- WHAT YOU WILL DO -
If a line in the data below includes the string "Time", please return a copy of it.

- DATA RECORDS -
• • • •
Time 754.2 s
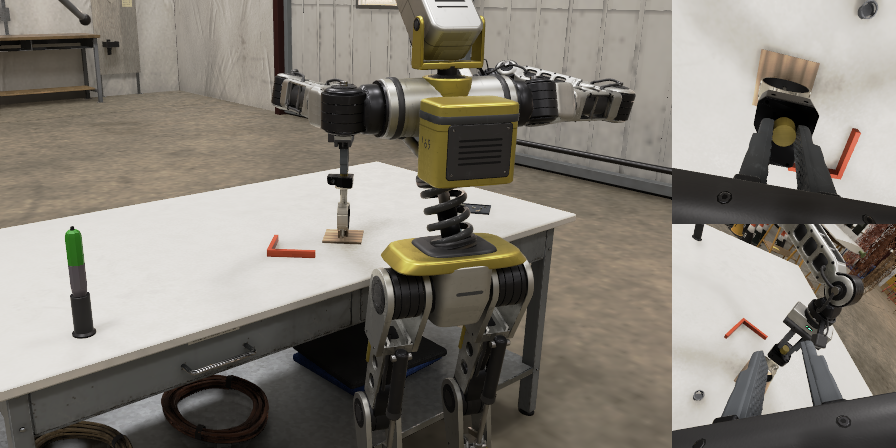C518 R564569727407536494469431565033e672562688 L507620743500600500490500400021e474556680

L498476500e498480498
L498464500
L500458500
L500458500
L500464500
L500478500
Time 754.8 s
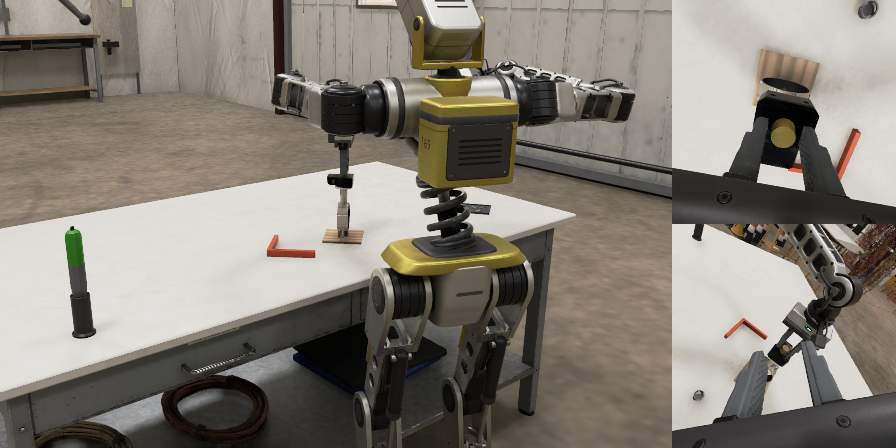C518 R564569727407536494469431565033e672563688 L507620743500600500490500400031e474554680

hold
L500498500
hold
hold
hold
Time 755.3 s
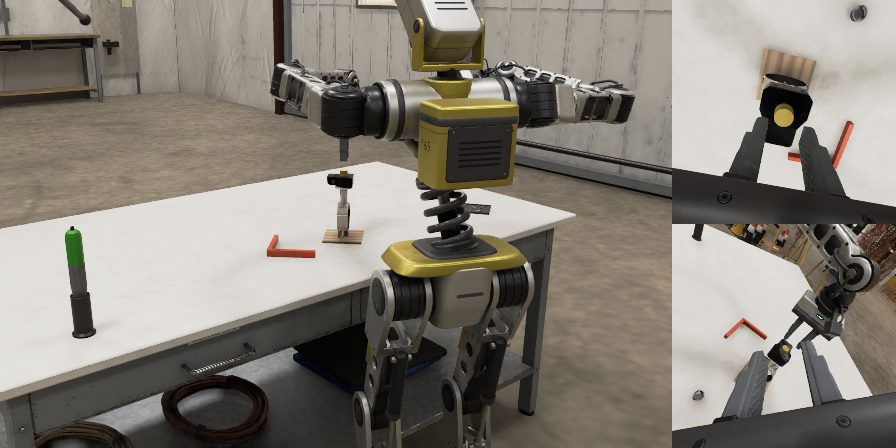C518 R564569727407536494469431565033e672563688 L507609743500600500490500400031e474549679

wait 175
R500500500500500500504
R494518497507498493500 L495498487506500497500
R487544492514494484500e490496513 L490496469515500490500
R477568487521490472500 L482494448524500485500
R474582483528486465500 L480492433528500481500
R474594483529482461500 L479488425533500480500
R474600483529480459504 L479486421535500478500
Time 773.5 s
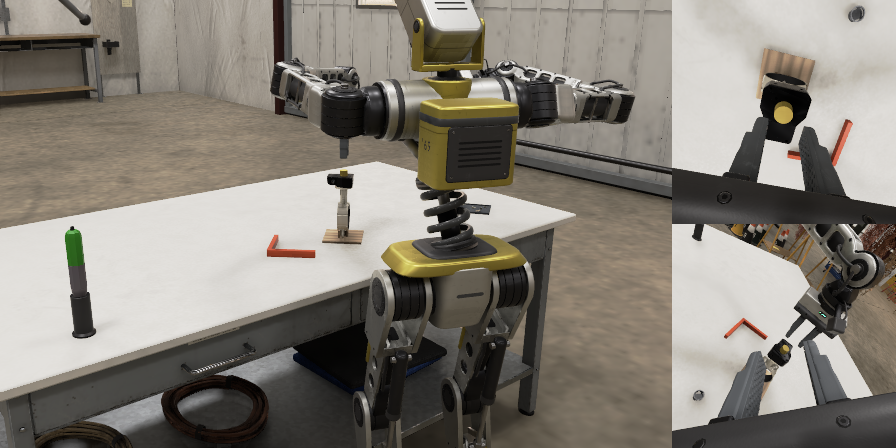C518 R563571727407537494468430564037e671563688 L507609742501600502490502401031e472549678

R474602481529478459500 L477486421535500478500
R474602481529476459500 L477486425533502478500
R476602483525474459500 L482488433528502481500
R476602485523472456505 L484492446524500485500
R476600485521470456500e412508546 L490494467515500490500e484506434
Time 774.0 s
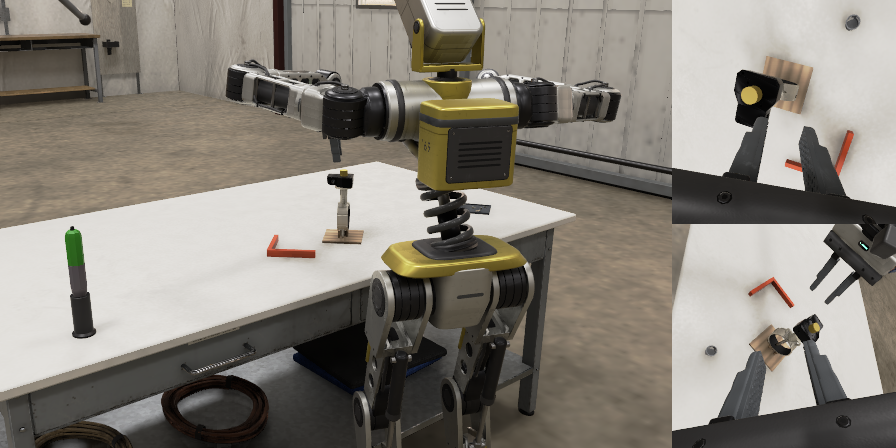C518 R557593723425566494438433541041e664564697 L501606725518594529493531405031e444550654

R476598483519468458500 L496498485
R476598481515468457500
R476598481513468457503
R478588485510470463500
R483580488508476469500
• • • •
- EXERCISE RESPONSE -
Time 754.2 s
Time 754.8 s
Time 755.3 s
Time 773.5 s
Time 774.0 s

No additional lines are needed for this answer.